Ад
Остается только Лариса, с которой у Любы всегда найдется о чем поболтать – и об отце, и о здоровье бабушки, и о делах на заводе. Как же так вышло, что соседская девочка стала ей ближе родных детей? Ну, может, и не ближе, но она осталась единственной из младшего поколения, с кем Люба еще может о чем-то разговаривать.

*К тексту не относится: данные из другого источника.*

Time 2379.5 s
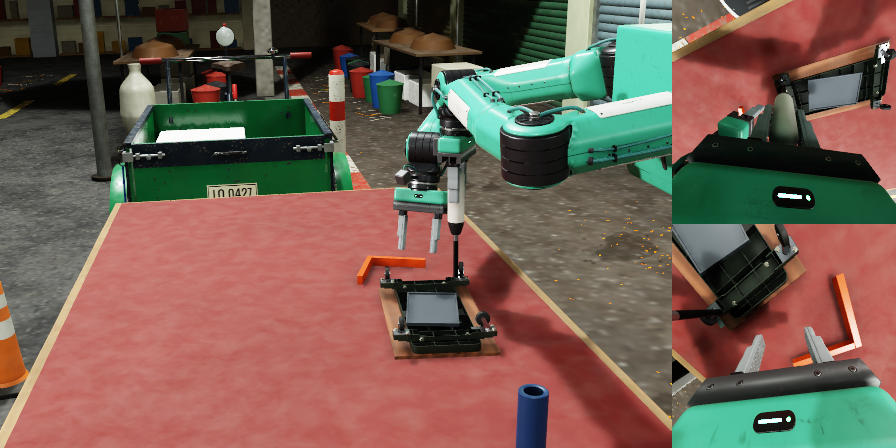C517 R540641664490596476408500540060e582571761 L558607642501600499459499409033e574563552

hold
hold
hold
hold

«Дворники» исступленно метались по лобовому стеклу, счищая обильные крупные снежные хлопья, через боковые стекла было почти ничего не видно, и Любе казалось, что они отрезаны от всего мира в этом замкнутом пространстве автомобиля, и как хорошо, если бы это никогда не кончалось, и Коля всегда был бы с ней рядом, в безопасности и покое, держал бы руки на ее плечах и говорил ласковые слова, и она могла бы больше о нем не волноваться. Она закрыла глаза, прижалась щекой к руке сына, но вместо того, чтобы расслабиться, вдруг снова ощутила мокрый холод в тех местах, куда попал снег, когда она упала. И почему полному счастью всегда мешают какие-то противные мелочи?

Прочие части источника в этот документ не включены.